Лазарь засуетился, что-то бросил на ходу сестрам, что-то приказное, поспешил вперед, обогнав остальных метров на Тридцать, спохватился, притормозил, дождался всех, извиняюще улыбаясь: мол, не обессудьте, мол, от всего от этого крыша поехала…
Вообще-то она у всех поехала.
Все вдруг ужасно заторопились в Вифанию, хотя ходу до нее, как уж не раз отмечалось, всего ничего, а на дворе — утро, до вечерней трапезы — еще жить и жить, но Иешуа будто бы определил задачу людям, у которых в ближайшей перспективе не наблюдалось никаких задач, кроме соблюдения траура, а тут — и не траур вроде бы, хотя теперь он — по Иуде, но он все же сам себя порешил, так что траур, да, но какой-то не очень настоящий…
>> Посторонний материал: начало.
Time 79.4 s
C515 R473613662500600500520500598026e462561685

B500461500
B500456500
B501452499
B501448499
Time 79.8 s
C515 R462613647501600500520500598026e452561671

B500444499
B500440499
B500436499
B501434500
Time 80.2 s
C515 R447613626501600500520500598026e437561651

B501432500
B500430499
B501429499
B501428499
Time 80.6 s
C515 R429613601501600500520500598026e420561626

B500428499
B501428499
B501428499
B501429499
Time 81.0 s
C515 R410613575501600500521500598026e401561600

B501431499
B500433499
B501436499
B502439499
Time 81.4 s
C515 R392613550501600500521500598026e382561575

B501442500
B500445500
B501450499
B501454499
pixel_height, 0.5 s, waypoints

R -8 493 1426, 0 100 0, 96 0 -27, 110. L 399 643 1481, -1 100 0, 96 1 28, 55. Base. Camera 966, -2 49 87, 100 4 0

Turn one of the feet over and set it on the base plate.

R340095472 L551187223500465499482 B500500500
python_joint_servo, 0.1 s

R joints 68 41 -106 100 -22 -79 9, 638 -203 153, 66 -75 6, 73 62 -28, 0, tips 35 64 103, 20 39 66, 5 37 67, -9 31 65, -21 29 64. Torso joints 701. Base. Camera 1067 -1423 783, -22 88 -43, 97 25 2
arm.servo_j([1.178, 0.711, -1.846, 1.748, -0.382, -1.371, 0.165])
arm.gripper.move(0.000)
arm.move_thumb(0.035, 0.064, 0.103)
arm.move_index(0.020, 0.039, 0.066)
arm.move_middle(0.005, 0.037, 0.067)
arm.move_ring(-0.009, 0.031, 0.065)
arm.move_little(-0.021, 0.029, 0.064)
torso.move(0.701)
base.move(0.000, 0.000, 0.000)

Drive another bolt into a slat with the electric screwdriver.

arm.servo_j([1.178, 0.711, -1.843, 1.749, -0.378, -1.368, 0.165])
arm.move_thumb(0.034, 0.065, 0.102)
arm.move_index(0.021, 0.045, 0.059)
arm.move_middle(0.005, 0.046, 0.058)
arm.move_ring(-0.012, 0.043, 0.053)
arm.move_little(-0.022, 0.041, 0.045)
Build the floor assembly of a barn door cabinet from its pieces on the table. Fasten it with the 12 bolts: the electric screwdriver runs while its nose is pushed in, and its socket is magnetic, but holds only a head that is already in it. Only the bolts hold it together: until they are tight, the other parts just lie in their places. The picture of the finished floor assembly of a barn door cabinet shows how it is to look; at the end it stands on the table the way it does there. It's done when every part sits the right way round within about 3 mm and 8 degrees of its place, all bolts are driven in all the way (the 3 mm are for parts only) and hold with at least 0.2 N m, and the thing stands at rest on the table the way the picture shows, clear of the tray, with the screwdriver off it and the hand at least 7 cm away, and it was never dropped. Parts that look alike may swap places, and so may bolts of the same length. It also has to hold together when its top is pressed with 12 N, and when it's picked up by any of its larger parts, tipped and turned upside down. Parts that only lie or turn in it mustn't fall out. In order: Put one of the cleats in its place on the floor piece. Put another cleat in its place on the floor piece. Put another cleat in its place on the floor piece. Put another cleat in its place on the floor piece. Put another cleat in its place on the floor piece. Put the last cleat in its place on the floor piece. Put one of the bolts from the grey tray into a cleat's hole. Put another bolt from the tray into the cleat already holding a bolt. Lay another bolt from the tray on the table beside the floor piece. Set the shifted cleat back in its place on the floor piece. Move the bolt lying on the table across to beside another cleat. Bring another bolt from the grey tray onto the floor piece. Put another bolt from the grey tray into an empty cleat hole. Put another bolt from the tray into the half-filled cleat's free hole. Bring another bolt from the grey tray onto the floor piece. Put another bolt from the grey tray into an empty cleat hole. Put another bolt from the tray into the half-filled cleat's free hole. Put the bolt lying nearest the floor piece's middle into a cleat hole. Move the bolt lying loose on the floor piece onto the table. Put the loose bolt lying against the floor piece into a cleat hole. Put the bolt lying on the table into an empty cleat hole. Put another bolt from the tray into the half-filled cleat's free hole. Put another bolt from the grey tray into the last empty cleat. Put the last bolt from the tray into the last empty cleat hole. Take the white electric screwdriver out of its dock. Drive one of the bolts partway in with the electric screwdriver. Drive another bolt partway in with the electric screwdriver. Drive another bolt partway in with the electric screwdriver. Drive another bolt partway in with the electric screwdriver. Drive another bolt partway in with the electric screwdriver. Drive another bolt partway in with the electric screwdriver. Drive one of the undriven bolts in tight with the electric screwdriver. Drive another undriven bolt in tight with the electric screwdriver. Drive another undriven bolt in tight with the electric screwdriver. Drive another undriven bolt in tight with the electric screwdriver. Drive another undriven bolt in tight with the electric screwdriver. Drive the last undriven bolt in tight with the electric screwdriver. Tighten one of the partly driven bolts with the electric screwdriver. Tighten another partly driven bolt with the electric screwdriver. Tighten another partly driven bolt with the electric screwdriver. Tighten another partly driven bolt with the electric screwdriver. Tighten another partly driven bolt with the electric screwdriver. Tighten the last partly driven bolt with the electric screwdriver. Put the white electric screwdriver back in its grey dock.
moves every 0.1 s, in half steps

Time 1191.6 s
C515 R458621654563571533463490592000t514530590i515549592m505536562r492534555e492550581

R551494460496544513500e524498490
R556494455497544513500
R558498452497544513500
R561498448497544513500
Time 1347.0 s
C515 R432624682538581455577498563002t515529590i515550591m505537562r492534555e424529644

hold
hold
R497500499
Они слышали: закон теперь — это Машиах. Но прежний Закон тоже еще не умер, привыкли все к нему, как можно забыть…
А ведь Иешуа не случайно, не вдруг очнулся от «нездешнего.» пребывания. Петру подумалось, что комп просто досчитал программу.
Или ту малую часть ее, которая основывалась только на услышанном от Петра и прочитанном ночью. И что же он насчитал?.. Петр сейчас не волновался, знал: ученик скажет и спросит. Ученику нужна информация. Нового Завета и чудом обнаруженной в каком-то из книгохранилищ или кристаллохранилищ компьютерной распечатки латинского варианта книги по истории религий ему явно мало. А версию о знании, которое исчезнет через сорок дней, начальники в Службе скушали. Может, они и не очень поверили Петру, может, и закрались какие-то положенные случаю подозрения, но и они помнили: сорок дней есть у всех, произойти за эти дни может всякое. А уж Служба-то себя всерьез числила непогрешимо всесильной. И еще. Служба исповедовала старое правило всех служб, к которым легко приставлялся довесок «спец»: лишняя информация сообщается либо посвященному, либо тому, кто уже не сможет, не успеет ее использовать.